Faculty-Learner Relationships
• Parker Palmer (1998) maintains that the teacher (i.e., mentor or courseroom facilitator) is the one who bridges the chasm of fear. Mentors and course facilitators need to reach out and offer guidance and support to learners. They need to be aware of how their learners are experiencing the academic journey, as reflected in emails, phone calls and manifested by learners’ affective, behavioral, and cognitive responses.
• At the same time, we’re also responsible for managing our own fear and taking charge of our learning. Staying in ongoing contact with our mentors and facilitators offers opportunities to address challenges, ask questions, pursue clarification, seek additional information, and obtain direction. In other words, don’t be afraid to contact your mentor or facilitator if you’re struggling or unsure. Share your needs with your instructors and mentors. The doctoral journey is yours only, and you need to be responsible for it.
• Take ownership of your own fears and work constructively with your mentor or course facilitator to address and work with your fears.
• Submit rough drafts of your work to your mentor and ask for feedback. Remember mentor feedback is designed to make your work stronger and your dissertation a work you can be proud of. Be open to your mentor and committee members’ suggestions, and you will make steady progress toward degree completion. View feedback as a opportunity to strengthen your work. Remember, if you submit articles for publication, journal editors likely will ask for revisions.
• Remember your mentor and committee members want you to succeed.
• Be aware of and sensitive to faculty points of view.
• Acknowledge and respect differences.
• Avoid putting faculty on the spot or putting them in a potentially defensive position.
• Never use language that could offend a faculty member. Be diplomatic and considerate. Use the title, “Dr.” when addressing your mentor and committee members.
University Support Services
Seek formal support from Capella University resources:
Library Resources (includes APA information)
Thinking, Reading and Writing Resources
Becoming a Scholar: Successfully Completing the Comprehensives & Dissertation
• Tour and read Ask Doctoral Advising Blog posts and comments
Can you add to this list? What fear-management strategies work for you?
In February’s post, we’ll explore “Fear of Success”
References:
Palmer, P. (1998). The courage to teach: Exploring the inner landscape of a teacher’s life. San Francisco: Jossey-Bass.

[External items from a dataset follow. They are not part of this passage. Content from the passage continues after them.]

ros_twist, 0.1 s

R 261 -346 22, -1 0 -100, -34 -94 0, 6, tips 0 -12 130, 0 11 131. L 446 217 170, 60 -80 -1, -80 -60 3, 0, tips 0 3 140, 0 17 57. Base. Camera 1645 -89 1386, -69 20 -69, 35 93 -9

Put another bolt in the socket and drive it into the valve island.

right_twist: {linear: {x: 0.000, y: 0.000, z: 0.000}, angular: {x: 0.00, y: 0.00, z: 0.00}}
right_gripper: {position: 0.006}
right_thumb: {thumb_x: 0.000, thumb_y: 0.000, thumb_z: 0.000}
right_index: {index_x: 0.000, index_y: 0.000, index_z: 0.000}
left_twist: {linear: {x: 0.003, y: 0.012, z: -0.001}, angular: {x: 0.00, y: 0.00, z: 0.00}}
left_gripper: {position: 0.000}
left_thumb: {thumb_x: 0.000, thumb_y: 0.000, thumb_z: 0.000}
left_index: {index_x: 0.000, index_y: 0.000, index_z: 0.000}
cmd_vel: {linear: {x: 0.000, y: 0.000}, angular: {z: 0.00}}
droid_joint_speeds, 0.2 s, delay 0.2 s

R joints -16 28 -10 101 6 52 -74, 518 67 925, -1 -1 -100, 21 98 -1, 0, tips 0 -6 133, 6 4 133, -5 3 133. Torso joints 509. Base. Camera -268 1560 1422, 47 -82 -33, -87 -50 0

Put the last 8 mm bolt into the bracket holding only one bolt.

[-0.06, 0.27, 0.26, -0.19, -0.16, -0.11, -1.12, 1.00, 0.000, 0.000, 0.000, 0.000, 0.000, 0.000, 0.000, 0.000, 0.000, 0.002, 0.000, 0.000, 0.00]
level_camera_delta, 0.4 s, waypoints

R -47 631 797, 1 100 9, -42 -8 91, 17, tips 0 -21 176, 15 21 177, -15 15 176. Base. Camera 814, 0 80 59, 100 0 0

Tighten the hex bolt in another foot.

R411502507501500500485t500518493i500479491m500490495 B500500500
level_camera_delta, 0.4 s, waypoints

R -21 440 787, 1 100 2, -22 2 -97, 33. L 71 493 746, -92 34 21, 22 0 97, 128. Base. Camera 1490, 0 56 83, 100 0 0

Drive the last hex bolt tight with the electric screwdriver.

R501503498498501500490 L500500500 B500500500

2 Responses to "Learners on the Doctoral Journey: Understanding and Managing Fear"
Betty MartinMouton says:
Earning the PhD with other dedicated and committed learners is a wonderful experience. We fall but we get up to be wiser and more knowledgeable in our specific studies to enjoin what we have gained as individuals and team members of a great institution, Capella University. Each student embraces the scholarly path that leads to the endowment of supper leadership from a global perspective to help all people. Through our doctorial journey, we shared many hours establishing our perspectives for success and achievement to improve conditions and positive changes in society, our personal attributes, and liberty to attain the highest degree a university offers. I am grateful to have come this far in the doctorial program.
lschroeder3 says:
Thank you for your inspirational message, Betty MartinMouton. Earning the doctorate is the culmination of a challenging and rewarding academic journey. Along the way, doctoral learners experience disappointments and successes. The latter is made all the more wonderful in light of the former.
In fact, failure offers unexpected and often unintended gifts. We may tap into a personal reservoir of creativity, persistence, and resilience that we never knew existed. We also grow in wisdom and humility. Author William Saroyan notes, “Good people are good because they’ve come to wisdom through failure.”
Indeed, and as you suggest, earning the doctorate is not an end but a continuation of the positive. It reflects a commitment to grow, to give back, and to leave a legacy of good. This commitment is not failure free either, yet it is only when we risk failure do we allow ourselves to succeed.